Esta é a primeira vez em 60 anos que um ex-chefe de Estado vai ao tribunal por esse motivo

Redação, O Estado de S.Paulo

21 de novembro de 2020 | 16h19

PARIS - O ex-presidente francês Nicolas Sarkozy será julgado na segunda-feira, 23, em Paris por corrupção e tráfico de influência no chamado caso da escuta telefônica, tornando-se assim o primeiro ex-chefe de Estado a ser julgado por esse motivo em 60 anos.

O ex-presidente de 65 anos, que nega as acusações contra ele, prometeu que seria "combativo" no julgamento sem precedentes desde o estabelecimento da Quinta República em 1958.

Antes de Sarkozy, outro ex-presidente francês, Jacques Chirac (1995-2007), seu antecessor e durante anos seu mentor político, foi condenado a dois anos de prisão suspensa por peculato, mas sua saúde o impediu de comparecer ao tribunal.

O caso da "escuta telefônica" decorre de outro caso que ameaça Nicolas Sarkozy: suspeitas de que ele recebeu financiamento do regime líbio de Muammar Gaddafi durante a campanha presidencial de 2007 que o levou ao Eliseu.

Os juízes decidiram grampear o telefone do ex-presidente e  descobriram que ele tinha uma linha secreta na qual usava o pseudônimo de “Paul Bismuth”.

Segundo os investigadores, algumas das conversas que Sarkozy teve revelaram a existência de um pacto de corrupção. Junto com seu advogado, Thierry Herzog, Sarkozy teria tentado obter informações secretas de outra investigação por meio do juiz Gilbert Azibert.

Gilber Azibert também teria tentado influenciar seus colegas. Em troca, Sarkozy teria prometido ao magistrado ajudá-lo a conseguir um cargo altamente cobiçado no Conselho de Estado de Mônaco.

Se condenado, o ex-presidente pode pegar uma pena de prisão de até 10 anos e multa máxima de um milhão de euros.

Herzog e Azibert aparecerão ao lado de Sarkozy, também acusados de corrupção e tráfico de influência.

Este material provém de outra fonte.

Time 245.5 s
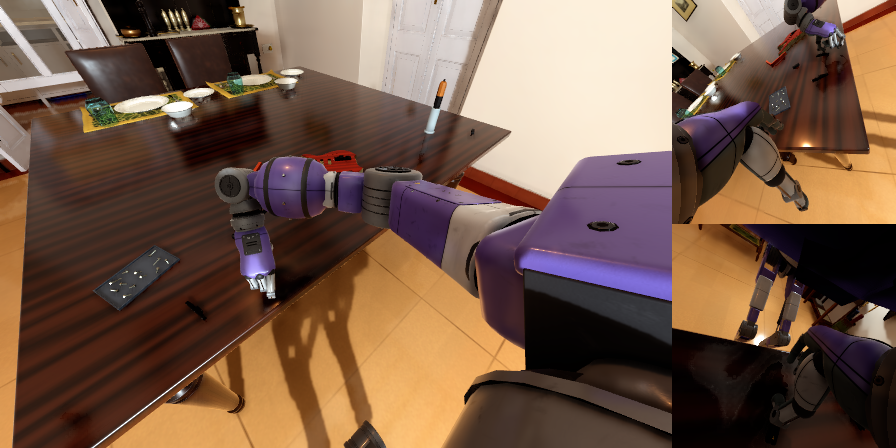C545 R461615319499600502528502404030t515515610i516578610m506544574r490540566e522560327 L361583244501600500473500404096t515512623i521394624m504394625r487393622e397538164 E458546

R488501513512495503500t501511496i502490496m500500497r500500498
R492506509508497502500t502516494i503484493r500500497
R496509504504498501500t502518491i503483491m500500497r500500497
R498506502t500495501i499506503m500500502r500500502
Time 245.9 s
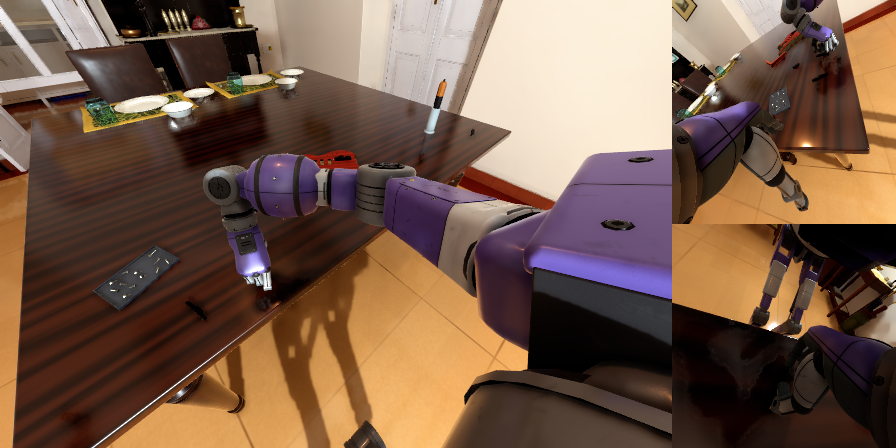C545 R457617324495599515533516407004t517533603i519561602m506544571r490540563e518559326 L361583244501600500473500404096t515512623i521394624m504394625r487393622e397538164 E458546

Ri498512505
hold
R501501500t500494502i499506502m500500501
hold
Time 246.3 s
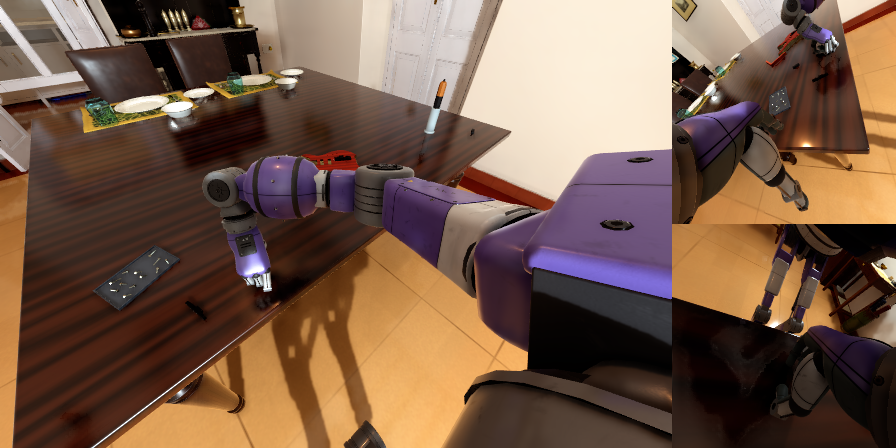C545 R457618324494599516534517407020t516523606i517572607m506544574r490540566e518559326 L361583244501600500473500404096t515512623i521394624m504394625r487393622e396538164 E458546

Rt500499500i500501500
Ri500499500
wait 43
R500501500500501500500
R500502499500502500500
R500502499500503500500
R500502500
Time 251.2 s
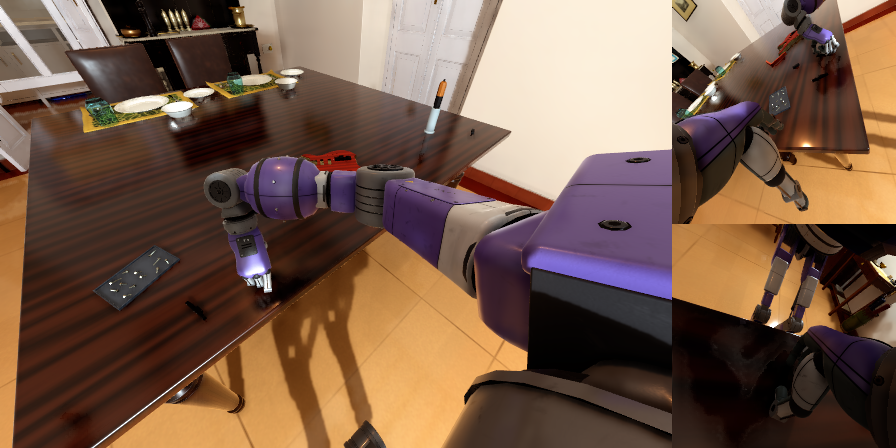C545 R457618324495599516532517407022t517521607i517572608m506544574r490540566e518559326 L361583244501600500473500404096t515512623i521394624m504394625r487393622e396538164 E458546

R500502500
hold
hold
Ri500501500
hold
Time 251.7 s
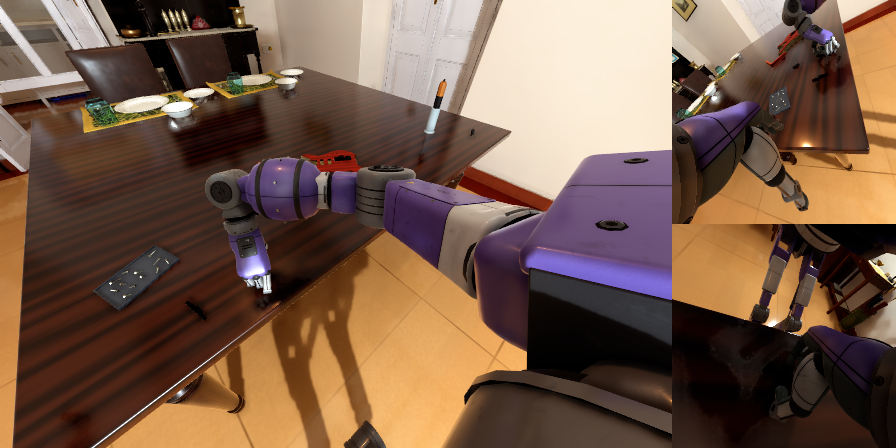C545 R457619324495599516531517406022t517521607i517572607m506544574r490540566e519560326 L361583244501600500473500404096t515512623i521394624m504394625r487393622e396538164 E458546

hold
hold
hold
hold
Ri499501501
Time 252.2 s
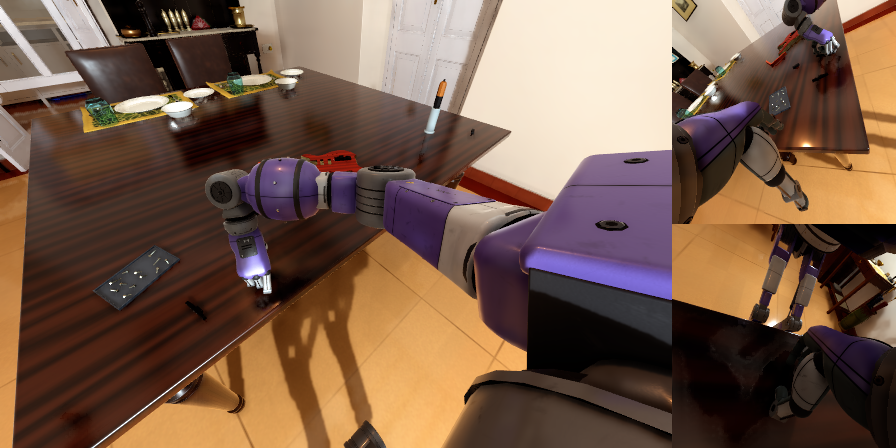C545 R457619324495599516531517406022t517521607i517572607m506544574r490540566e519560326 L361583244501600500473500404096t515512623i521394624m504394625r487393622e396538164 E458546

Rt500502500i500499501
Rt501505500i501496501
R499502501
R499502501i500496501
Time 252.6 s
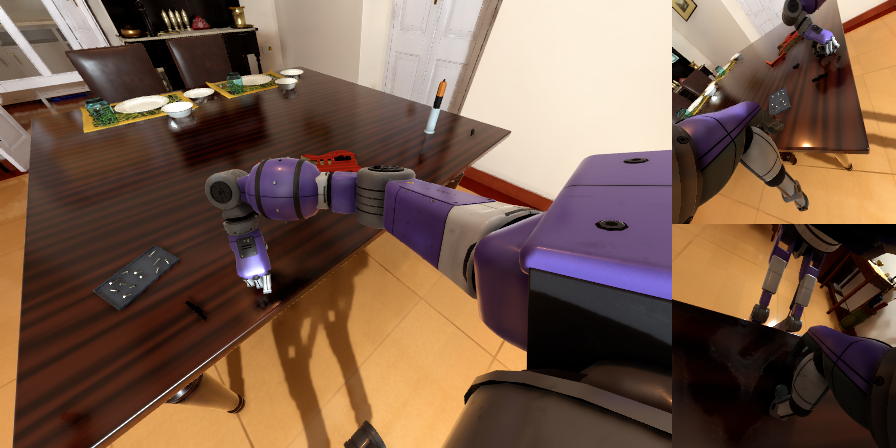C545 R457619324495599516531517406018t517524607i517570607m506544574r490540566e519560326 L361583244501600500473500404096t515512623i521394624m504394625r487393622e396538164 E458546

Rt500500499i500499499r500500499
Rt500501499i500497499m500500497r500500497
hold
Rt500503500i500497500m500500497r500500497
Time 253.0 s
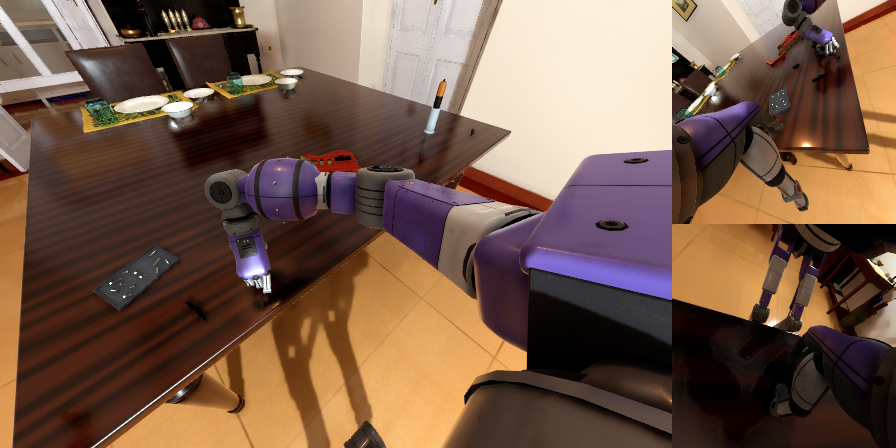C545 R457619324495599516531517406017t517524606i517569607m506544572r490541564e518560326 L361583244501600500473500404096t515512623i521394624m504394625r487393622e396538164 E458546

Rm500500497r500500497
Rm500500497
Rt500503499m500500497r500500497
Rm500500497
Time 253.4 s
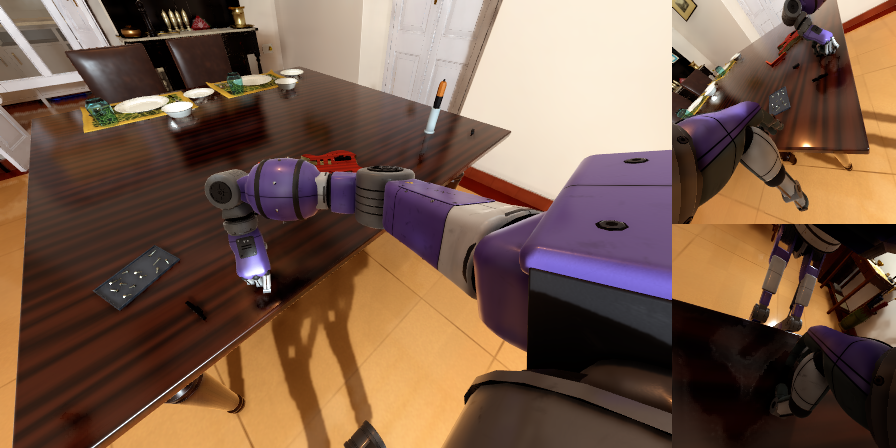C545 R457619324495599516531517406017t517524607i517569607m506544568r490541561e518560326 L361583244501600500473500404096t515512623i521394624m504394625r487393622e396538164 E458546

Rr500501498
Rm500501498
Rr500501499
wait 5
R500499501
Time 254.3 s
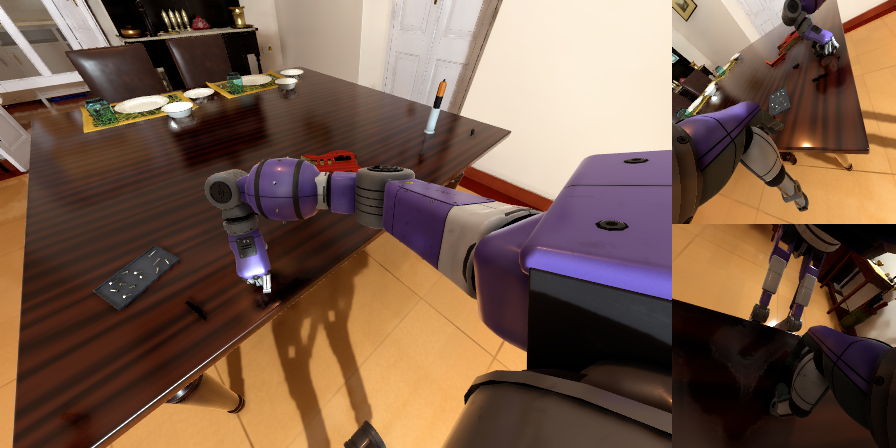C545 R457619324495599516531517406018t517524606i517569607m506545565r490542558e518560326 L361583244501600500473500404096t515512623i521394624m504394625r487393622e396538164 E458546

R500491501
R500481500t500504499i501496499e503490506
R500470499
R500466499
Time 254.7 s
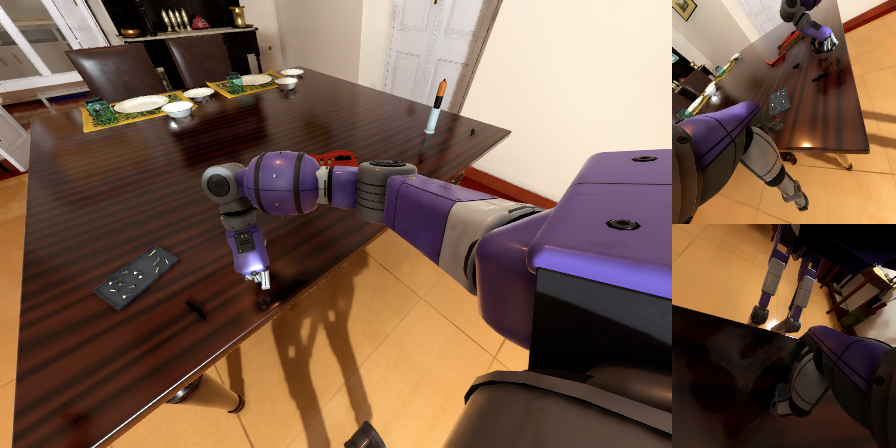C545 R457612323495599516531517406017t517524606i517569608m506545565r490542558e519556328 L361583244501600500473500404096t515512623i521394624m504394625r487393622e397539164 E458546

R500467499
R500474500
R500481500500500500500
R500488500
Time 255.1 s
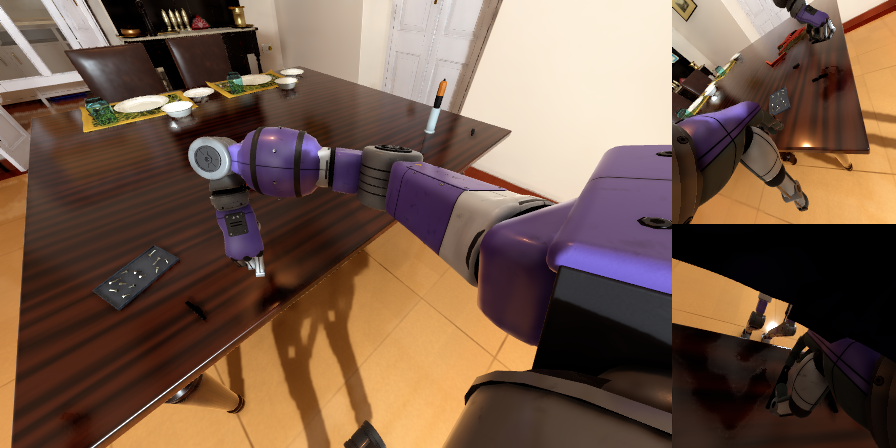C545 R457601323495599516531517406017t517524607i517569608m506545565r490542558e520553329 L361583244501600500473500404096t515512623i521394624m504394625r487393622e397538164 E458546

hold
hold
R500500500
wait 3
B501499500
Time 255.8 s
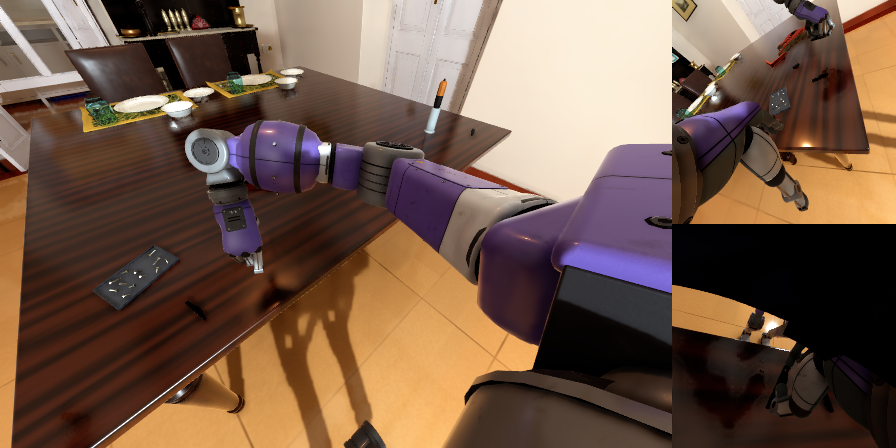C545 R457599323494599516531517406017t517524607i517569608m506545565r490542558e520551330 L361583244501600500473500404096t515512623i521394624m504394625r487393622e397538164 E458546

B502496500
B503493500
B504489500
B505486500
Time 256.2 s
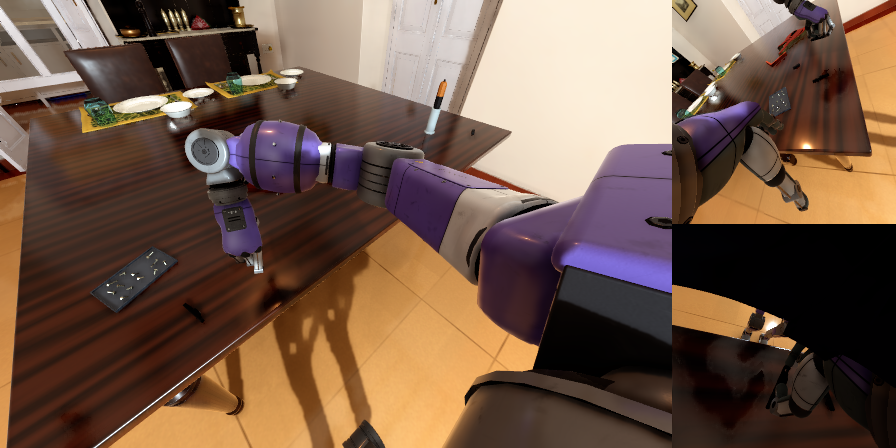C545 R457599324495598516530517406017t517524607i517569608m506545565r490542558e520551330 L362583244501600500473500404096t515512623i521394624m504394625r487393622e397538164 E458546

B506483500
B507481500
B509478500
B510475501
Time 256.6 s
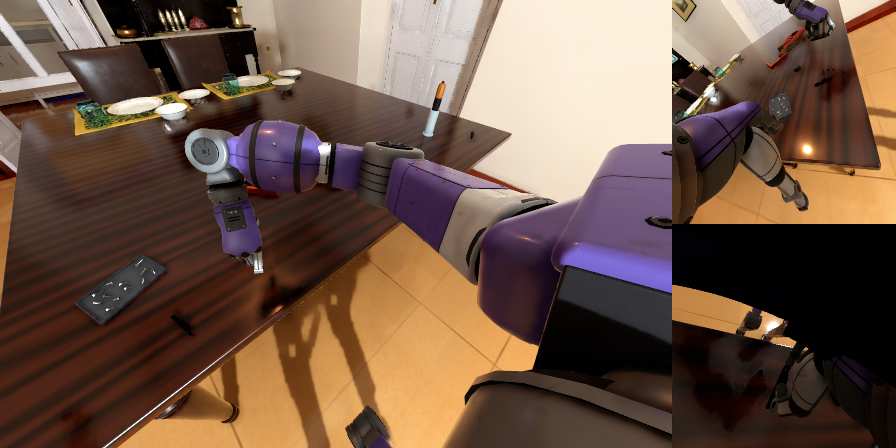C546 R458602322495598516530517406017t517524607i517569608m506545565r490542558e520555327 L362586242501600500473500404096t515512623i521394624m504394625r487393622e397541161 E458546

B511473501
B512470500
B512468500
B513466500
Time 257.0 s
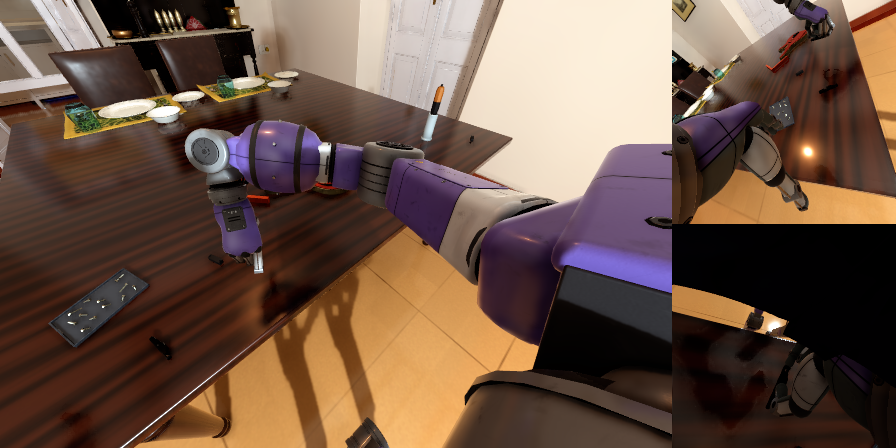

"Ele está trabalhando nisso", disse Herzog a Sarkozy em uma ligação no início de 2014.

Azibert já era considerado um dos principais candidatos ao cargo de Mônaco, mas "se você der um empurrão, é sempre melhor", diz Herzog em outra conversa.

"Vou promovê-lo", disse Sarkozy a Herzog, de acordo com a acusação. Mas, alguns dias depois, Sarkozy diz a seu advogado que não fará esse "movimento" com as autoridades monegascas.

Sinal, segundo os promotores, de que os dois homens souberam que a linha estava grampeada.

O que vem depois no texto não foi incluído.